In real life, I think I saw my old friend's husband on a date with a young associate in a kind of pizza joint in a shopping centre far off the bitten track. No, I did not confront him. I stayed in my corner, ate my meal and walked off quietly while he had eyes only for her, she was a good twenty five years younger than him. I told my husband that I was not sure it was him. Until today I did not say a word to his wife.

He was a millionaire many times over. She had her own inherited wealth. I know she loved him much more than he felt for her. Even though she declared in public that she wanted to know the facts if her husband two timed her and that she would divorce him, I honestly doubt if she would. So it is really better that she does not know.

One man, Jamie, might love his Maggie enough to spare her a long, painful death. He was willing to risk going to prison for ten years or so. Allie probably loved Cam enough to forgive him as long as Mia no longer complicated the situation. The ending pointed to Allie taking Cam back in time to come.  

(1101) Lone Wolf by Jodi Picoult

This is a book that explores the area of what a person does if  a patient is unlikely to recover. Do we keep the life-sustaining machines on? Do we follow the patient's written will, if any, do we follow the legal next-of-kin's desire or take into consideration a minor, but a family member who probably knows the patient more in the immediate years prior to the accident that led to the medical dilemma?
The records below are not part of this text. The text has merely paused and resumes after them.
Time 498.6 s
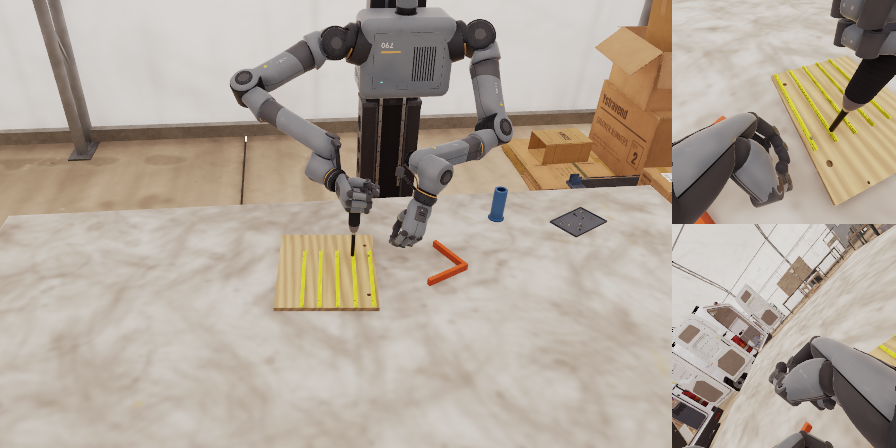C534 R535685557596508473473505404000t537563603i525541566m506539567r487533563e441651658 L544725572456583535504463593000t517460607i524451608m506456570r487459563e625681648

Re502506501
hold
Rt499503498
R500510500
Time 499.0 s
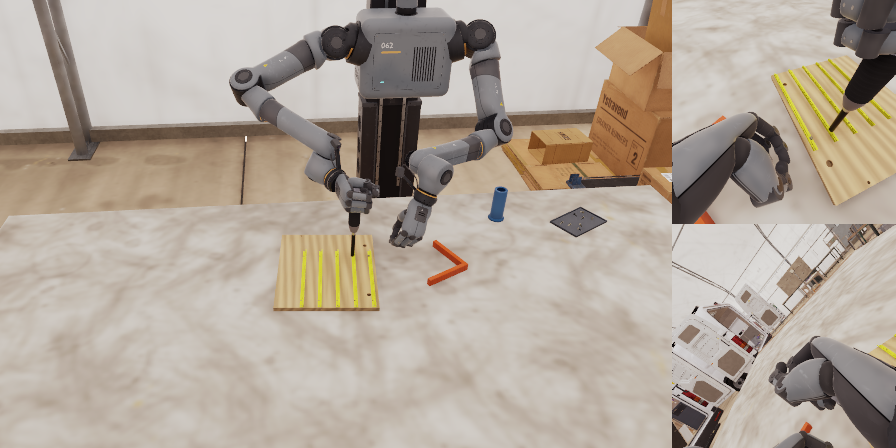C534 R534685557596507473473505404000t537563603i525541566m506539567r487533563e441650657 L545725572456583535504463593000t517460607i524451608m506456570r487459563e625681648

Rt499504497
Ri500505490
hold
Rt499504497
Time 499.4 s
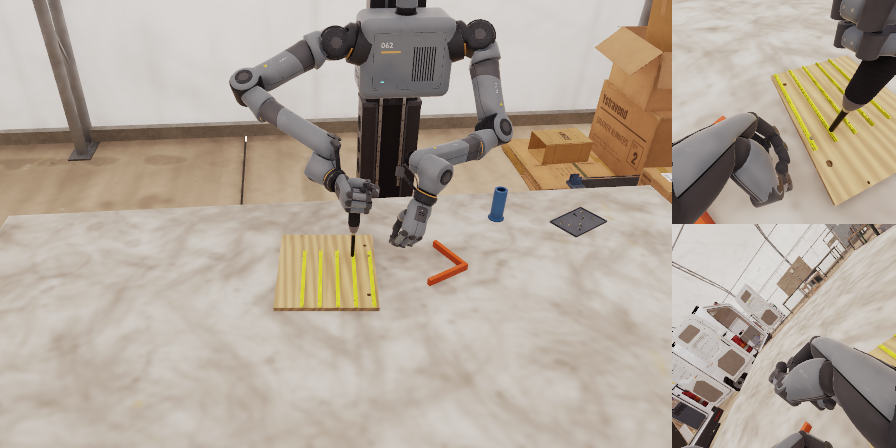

Personally, my father-in-law was in a public hospital brain dead after a major operation. His children and his wife all agreed to switching off the machine. By the time his son who lived on the other side of the globe arrived, the deceased was being placed in a body bag to be removed to the mortuary. When I brought my children to see him for the last time in the ICU, he was breathing and warm to our touch. Although he was in a coma, he looked like he was asleep.

Another person I knew also went into a coma, I think it was after a major stroke. His family kept him alive for weeks on the machine. It must have cost a bomb. It usually costs about one thousand dollars per day in the ICU in a private hospital in this country. Lots of folks went to pray for the patient's miraculous recovery. Finally, after more than a year in a nursing home with around-the-clock nursing care and a host of machine assistance, he stopped breathing without ever regaining consciousness.

The overt reaction to the above two cases is : my sister-in-law and her husband both signed documents called the living wills. Such document gives the children or next-of-kin legal right to switch off machines so that the estate of the persons in coma would not be depleted by enormous hospital bills.

For me personally, I need not write such a will, I have zero medical insurance. If and when I were to go into an ICU, it would be in a government hospital. Since life sustaining machines are severely limited in numbers in any government hospital, what happened in case number two would technically be an improbable scenario.

(1100) Lost and Found by Jacqueline Sheehan

The version I read came from Reader's Digest condensed books.

If I am collecting canine stories helping at risk-folks for publication, this story will go into the first round of selection. It is just amazing to me how her deceased husband's joke about her as a life guard would lead to her being able to save his life bringing consequences at his demise. After all, it is just a joke, he was trying to make conversation with a beautiful young woman whom he hoped was going to become his wife.

Roxanne, the new widow in the book who happened to be a psychologist, took a leave of absence and headed to an island and started life anew as a part-time animal control warden. I guess her experience as her husband's veterinary assistant barely enabled her to cope with the cases she encountered on the small island. Time, friends and the non-threatening love of an injured dog brought her around. As in any story worth a rereading, it ended after some danger and an unlikely hero saved the day.